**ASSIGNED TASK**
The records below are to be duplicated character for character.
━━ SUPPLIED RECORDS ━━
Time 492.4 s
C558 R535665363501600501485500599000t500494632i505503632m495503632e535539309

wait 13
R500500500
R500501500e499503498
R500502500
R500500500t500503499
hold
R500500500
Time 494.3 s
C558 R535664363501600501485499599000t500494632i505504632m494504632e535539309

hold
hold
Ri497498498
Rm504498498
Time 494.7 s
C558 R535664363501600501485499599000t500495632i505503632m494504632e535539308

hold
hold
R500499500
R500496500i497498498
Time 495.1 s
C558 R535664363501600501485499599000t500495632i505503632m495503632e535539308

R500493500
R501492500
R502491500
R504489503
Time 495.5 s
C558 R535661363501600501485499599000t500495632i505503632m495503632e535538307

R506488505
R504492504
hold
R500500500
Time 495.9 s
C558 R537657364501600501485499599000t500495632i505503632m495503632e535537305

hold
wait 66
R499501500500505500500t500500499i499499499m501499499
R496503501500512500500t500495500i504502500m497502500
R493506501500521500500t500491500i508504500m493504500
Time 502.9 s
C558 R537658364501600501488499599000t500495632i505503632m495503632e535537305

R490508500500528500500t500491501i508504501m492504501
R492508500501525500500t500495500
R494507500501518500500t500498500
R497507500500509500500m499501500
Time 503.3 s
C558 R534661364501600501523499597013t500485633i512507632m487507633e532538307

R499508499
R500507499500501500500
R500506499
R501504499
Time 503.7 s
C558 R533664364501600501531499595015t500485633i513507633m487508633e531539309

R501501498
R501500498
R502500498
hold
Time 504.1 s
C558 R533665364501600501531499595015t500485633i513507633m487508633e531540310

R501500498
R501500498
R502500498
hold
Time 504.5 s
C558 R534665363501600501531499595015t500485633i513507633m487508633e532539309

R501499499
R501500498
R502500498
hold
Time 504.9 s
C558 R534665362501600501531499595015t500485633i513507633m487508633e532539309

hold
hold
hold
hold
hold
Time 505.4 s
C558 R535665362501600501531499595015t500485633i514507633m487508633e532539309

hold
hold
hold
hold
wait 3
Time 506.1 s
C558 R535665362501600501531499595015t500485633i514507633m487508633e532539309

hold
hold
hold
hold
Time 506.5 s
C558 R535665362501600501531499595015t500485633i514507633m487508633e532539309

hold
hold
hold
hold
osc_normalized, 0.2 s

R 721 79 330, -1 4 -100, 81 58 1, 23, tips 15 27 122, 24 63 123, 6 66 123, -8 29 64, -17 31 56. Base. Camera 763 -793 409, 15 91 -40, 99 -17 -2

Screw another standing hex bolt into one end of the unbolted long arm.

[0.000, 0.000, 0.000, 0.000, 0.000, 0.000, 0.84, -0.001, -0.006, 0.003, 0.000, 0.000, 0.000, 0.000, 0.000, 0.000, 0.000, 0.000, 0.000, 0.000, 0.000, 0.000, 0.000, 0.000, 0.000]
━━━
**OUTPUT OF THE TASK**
Time 492.4 s
C558 R535665363501600501485500599000t500494632i505503632m495503632e535539309

wait 13
R500500500
R500501500e499503498
R500502500
R500500500t500503499
hold
R500500500
Time 494.3 s
C558 R535664363501600501485499599000t500494632i505504632m494504632e535539309

hold
hold
Ri497498498
Rm504498498
Time 494.7 s
C558 R535664363501600501485499599000t500495632i505503632m494504632e535539308

hold
hold
R500499500
R500496500i497498498
Time 495.1 s
C558 R535664363501600501485499599000t500495632i505503632m495503632e535539308

R500493500
R501492500
R502491500
R504489503
Time 495.5 s
C558 R535661363501600501485499599000t500495632i505503632m495503632e535538307

R506488505
R504492504
hold
R500500500
Time 495.9 s
C558 R537657364501600501485499599000t500495632i505503632m495503632e535537305

hold
wait 66
R499501500500505500500t500500499i499499499m501499499
R496503501500512500500t500495500i504502500m497502500
R493506501500521500500t500491500i508504500m493504500
Time 502.9 s
C558 R537658364501600501488499599000t500495632i505503632m495503632e535537305

R490508500500528500500t500491501i508504501m492504501
R492508500501525500500t500495500
R494507500501518500500t500498500
R497507500500509500500m499501500
Time 503.3 s
C558 R534661364501600501523499597013t500485633i512507632m487507633e532538307

R499508499
R500507499500501500500
R500506499
R501504499
Time 503.7 s
C558 R533664364501600501531499595015t500485633i513507633m487508633e531539309

R501501498
R501500498
R502500498
hold
Time 504.1 s
C558 R533665364501600501531499595015t500485633i513507633m487508633e531540310

R501500498
R501500498
R502500498
hold
Time 504.5 s
C558 R534665363501600501531499595015t500485633i513507633m487508633e532539309

R501499499
R501500498
R502500498
hold
Time 504.9 s
C558 R534665362501600501531499595015t500485633i513507633m487508633e532539309

hold
hold
hold
hold
hold
Time 505.4 s
C558 R535665362501600501531499595015t500485633i514507633m487508633e532539309

hold
hold
hold
hold
wait 3
Time 506.1 s
C558 R535665362501600501531499595015t500485633i514507633m487508633e532539309

hold
hold
hold
hold
Time 506.5 s
C558 R535665362501600501531499595015t500485633i514507633m487508633e532539309

hold
hold
hold
hold
osc_normalized, 0.2 s

R 721 79 330, -1 4 -100, 81 58 1, 23, tips 15 27 122, 24 63 123, 6 66 123, -8 29 64, -17 31 56. Base. Camera 763 -793 409, 15 91 -40, 99 -17 -2

Screw another standing hex bolt into one end of the unbolted long arm.

[0.000, 0.000, 0.000, 0.000, 0.000, 0.000, 0.84, -0.001, -0.006, 0.003, 0.000, 0.000, 0.000, 0.000, 0.000, 0.000, 0.000, 0.000, 0.000, 0.000, 0.000, 0.000, 0.000, 0.000, 0.000]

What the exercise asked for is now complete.